Tuesday 8 March 2016

For International Woman's Day: An Extraordinary Woman:

 The Muse Still At My Shoulder

Always the Professional


I was casting around, looking for inspiration for something to write on International Women's Day. As a long term feminist there some attractive (though not enough) choices of good role models and inspirational women. The patriarchy still rules.

But I started to think that the most significant and influential role models were much closer to home than the international scene.


Then I came across again the post I wrote on my mother's birthday - New Years Eve - in 2009. When I think of it she - a feisty independent woman, a widow who was the daughter of a widow - both of whom brought up successful families on their own.

 Here it is, only slightly adapted - 

An Extraordinary Woman: The Muse At My Shoulder (2009)


On New Year’s Eve I take a Celtic delight in the pagan celebration of the end of one year and the anticipative celebration promise of the year to come. This day also was (is?) my mother Barbara’s birthday and I think of her. She was an extraordinary woman.

Although we were (are?) very different personalities, I have inherited many things from Barbara . There is this desire to run away, expressed in the delight in travel. For her, with a family of four to bring up on her own and no resources, this was confined to books, maps and the globe of the world. Then things became just a bit easier and in her fifties she went to Denmark on her own. After that, year by year, she travelled further and further.
I was in my thirties when I started. Paris first. Then Moscow, Then different parts of America. Then Italy. Then the far East. Then New Zealand. Then Poland. Then back to France. Always France.

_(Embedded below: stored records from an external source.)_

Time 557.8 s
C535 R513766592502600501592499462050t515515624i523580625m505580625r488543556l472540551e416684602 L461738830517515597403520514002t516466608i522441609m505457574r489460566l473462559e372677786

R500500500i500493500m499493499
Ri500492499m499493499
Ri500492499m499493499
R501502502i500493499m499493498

Being imbued with the Puritan work ethic Barbara would have approved of the fact that much of my travelling has been about the writing of novels. Evidence for this would be the working titles for some of my novels: for example, The Russian Novel (The Self Made Woman) ; the Singapore Novel (Long Journey Home); The Polish Novel (The Woman Who Drew Buildings); The London Novel (The Lavender House). Honesty’s Daughter was, for a time ‘The American Novel’. And my new novel for 2010 is The French Novel (2016 NB have written two 'French novels' An Englishwoman in France & Writing at the Maison Bleue)

Sadly, Barbara was only here on earth to read my first novel Lizza in printer’s proofs. But in all these travels - in all this writing – she has been at my shoulder.

Although it is fiction, Lizza is based on a fragile sliver of Barbara’s young life.
‘I stayed up all night reading it, love,’ she said, when she read the proofs. ‘Couldn’t stop. Do you know that foreman? Well his real name was …’

It seemed that much of my pure invention was real. Which brings me to another of my bequests from Barbara: some kind of psychic acuity. Her oldest sister was a full blown medium but Barbara herself was highly sensitive. This psychic acuity probably explains why - as I write - I hear my characters talking, see them walking. It could explain the fact that when I’ve written about a place – even a place thousands of miles away - and checked it out later, I find that it’s already there, in my drafting book.

This psychic predisposition is there as a kind of ‘sleeper’ in many of my novels, but with my new ‘French Novel’ I have come out and centred the narrative on the psychic predispositions of my character Starr and the way she relates to space and time. New departure! It’s been great to write.

I’ve benefitted from other bequests from Barbara –a love of the realities of history, a cherishing of the resonance of the spoken word, an innate story telling gene – all these would merit further stories here.

But an important bequest worth mentioning has been Barbara’s role model as a working mother with little regard for the domestic side of life. This has allowed me to write rather than dust, to make stories rather than make the bed. It has stood me in good stead all my working life and been instrumental in the production of so many novels.

However for now the greatest bequest to me is her continuing presence at my shoulder, and her pleasure through time at what has happened in my life - my new novels, my good teaching and my extraordinary family. 

Her grandson is now a very big grown-up.


Happy International Woman’s Day 2016, Barbara,  dear Mum and extraordinary muse. Much missed.